Итак, «совсем не русская» идея продуктивности ведет к плану и порядку, а малодушие влечет в «русскую полосу». В ответ на разносную критику Крыльев автор их записывает: «мне бы хотелось плюнуть на все, поселиться в углу и ходить только в церковь»[1096]. Как он позже писал стихами,
И в жизни сладостной и коснойКакой-то тайный есть магнит.
Раскольничья жизнь воспринимается теперь как защитный способ существования, чуждый этических оценок, не требующий труда и потому противопоказанный искусству; как регрессия, слишком глубокая для художника.
Я понимаю, что может быть предел, после которого уже не стыдно и не страшно никого и только живы примитивные и глубочайшие инстинкты […] Бродяги, пьяницы, юродивые, святые — именно люди этой категории; и в этом есть какое-то безумие и какое-то прозрение[1097].

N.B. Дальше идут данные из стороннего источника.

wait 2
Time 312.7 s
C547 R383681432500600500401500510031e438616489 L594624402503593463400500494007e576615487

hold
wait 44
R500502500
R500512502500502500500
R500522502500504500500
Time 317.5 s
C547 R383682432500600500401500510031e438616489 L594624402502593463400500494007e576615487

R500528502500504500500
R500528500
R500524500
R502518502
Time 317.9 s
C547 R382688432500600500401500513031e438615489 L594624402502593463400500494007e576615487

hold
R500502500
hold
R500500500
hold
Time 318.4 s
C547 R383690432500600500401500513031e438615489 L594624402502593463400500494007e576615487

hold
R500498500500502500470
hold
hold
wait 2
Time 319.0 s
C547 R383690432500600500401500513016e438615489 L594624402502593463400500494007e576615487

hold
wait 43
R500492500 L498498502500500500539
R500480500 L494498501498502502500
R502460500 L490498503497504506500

Теперь «русская полоса» определяется идентификацией с этой проблематичной «категорией», по сути дела со священным безумием. Но Кузмину близка старообрядческая этика покаяния. «Невинность, девственность только физическая не возвращается […] Чисто жить и после греха хочется», — рассуждает Кузмин, в доказательство ссылаясь на Повесть о Савве Грудцыне. Герой этой рукописи 17 века, которая в начале 20 вновь стала популярным чтением[1098], заключает сделку с дьяволом и предается всевозможным порокам, но под конец кается и вполне возвращается к добродетели. На этой основе строится и политическое самоопределение:
Как царь не понимает, что […] возможно или продлить жизнь и власть, став демократическим монархом, или романтично стать во главе голытьбы, черностенцев, гвардейских опричников, попов […], староверов (заем правительству они не покроют, но царю лично дали бы), запереться где-нибудь в Ярославле и открыть пугачевщину по Волге, вернуть на время при московских колоколах власть, погибнуть прекрасно и удивительно[1099].

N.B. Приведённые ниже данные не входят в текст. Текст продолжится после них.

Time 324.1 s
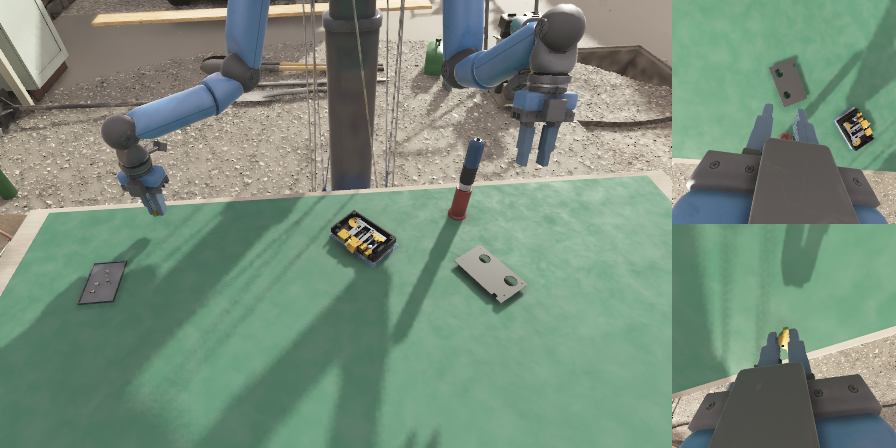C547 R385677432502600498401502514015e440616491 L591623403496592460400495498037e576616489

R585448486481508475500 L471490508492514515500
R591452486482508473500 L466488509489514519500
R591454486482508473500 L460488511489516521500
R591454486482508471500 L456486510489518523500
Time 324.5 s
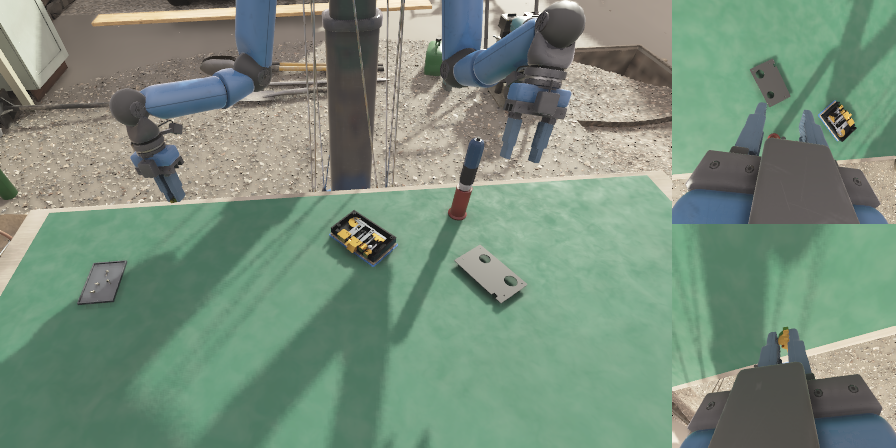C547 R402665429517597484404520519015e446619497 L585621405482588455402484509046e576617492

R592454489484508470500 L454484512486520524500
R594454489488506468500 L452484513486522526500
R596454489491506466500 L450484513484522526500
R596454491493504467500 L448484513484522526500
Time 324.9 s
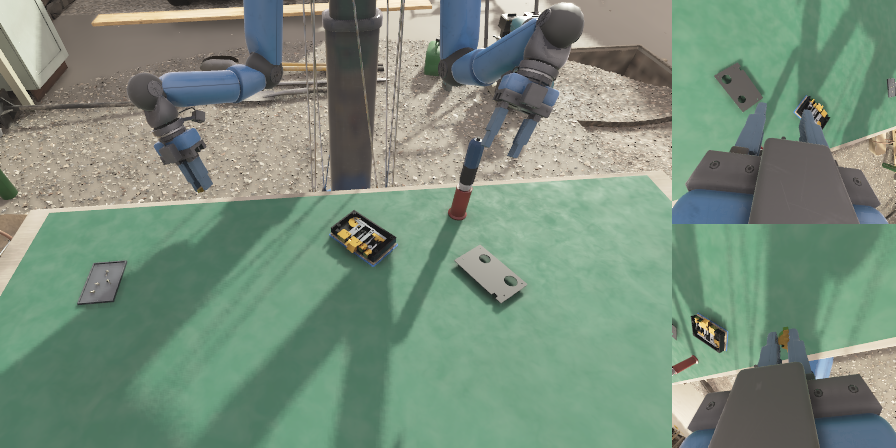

Это писалось в октябре 1905, в момент общего ликования по поводу победу демократии. Один путь определяется как пугачевщина от имени царя и на деньги купцов-старообрядцев. Кузмин видит, что он приведет лишь к прекрасной гибели. Другой путь — буржуазный порядок и конституционная монархия; так царю удалось бы продлить свою власть и жизнь многих. Промежуточных ходов нет. Анализ Кузмина исторически точен. Вполне осознавая романтическую природу русского национализма, он пока оставался открыт его прелестям. Перечитывая Лескова, он размышляет на традиционные темы.

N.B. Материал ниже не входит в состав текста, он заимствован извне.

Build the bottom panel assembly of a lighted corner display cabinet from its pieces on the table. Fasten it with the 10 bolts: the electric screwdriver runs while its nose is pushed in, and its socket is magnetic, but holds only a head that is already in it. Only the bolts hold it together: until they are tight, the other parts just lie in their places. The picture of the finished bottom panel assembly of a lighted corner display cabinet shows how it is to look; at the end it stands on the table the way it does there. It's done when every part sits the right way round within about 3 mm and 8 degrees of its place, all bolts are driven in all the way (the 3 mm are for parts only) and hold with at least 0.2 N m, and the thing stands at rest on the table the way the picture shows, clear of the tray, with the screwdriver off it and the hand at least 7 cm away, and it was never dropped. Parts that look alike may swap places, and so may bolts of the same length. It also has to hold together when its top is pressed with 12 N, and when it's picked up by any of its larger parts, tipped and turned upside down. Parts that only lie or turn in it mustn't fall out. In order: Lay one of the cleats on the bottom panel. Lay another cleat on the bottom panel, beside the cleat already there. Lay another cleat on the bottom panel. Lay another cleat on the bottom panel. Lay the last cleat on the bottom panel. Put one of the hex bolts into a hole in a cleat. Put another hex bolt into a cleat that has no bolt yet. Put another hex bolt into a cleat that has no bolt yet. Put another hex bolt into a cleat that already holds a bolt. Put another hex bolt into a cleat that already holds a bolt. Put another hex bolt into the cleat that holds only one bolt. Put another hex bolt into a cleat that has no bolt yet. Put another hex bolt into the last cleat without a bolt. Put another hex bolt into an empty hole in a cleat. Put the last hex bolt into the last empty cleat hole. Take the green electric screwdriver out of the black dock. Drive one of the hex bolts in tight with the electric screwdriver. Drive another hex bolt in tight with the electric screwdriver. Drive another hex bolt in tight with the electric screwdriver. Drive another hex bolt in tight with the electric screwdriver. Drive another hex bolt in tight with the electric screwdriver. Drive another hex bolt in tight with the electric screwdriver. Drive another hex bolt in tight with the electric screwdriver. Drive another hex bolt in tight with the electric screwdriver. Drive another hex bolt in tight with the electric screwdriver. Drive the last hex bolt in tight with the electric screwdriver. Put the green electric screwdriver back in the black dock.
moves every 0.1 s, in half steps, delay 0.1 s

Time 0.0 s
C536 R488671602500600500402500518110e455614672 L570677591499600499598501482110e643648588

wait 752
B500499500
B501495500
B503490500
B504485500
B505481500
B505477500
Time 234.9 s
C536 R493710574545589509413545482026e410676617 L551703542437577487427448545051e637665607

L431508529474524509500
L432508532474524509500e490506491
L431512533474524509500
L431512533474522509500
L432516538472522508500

О, темные лики, церковные звоны, кровь, удаль, белый царь, леса за Волгой […] Видя другое и зная другое и чувствуя, что вы погибаете, я стремлюсь к вам и люблю вас и не боюсь осуществления своих желаний в митингах поморцев […] и Николая II[1100].
Интересны вопросы о том, как соотносились раскольничьи увлечения Кузмина с его нетрадиционной сексуальной ориентацией; как относились к последней его старообрядческие друзья; и как все это выразилось в его текстах. Несмотря на очевидную недоговоренность важнейших мыслей автора, его романы воплощают идею о тайной связи двух меньшинств, религиозного и сексуального. Герою Крыльев в его поиске сексуальной и культурной идентичности помогают исключительно мужчины, которые делятся на те же полярные классы, что и в Родословной самого автора: в Крыльях это западные покровители с одной стороны, приятели-раскольники с другой стороны. Сходная конфигурация в Нежном Иосифе, где милые старообрядцы противопоставлены женской пошлости русской протестантской общины; и в Плавающих-путешествующих, где эротический поиск находит завершение в апокалиптическом действии. В гибельном пожаре исчезает артистическое кафе, символизирующее мир светского разврата. Рассеянные по тексту отсылки к теософии, революции и тайным обществам дополняют антураж Последних дней, которые сменят, наконец, женское «полусонное содрогание раздавленной ящерицы» на мужскую, «простую, светлую и радостную жизнь»[1101]. После этого романа Жирмунский сразу отозвался о Кузмине как о «последнем русском символисте»[1102]. В стихах 1915–1917 годов, объединенных в цикл Русский рай, те же отчетливые мотивы:
Все тот же сон, живой и давний,Стоит и не отходит прочь[1103].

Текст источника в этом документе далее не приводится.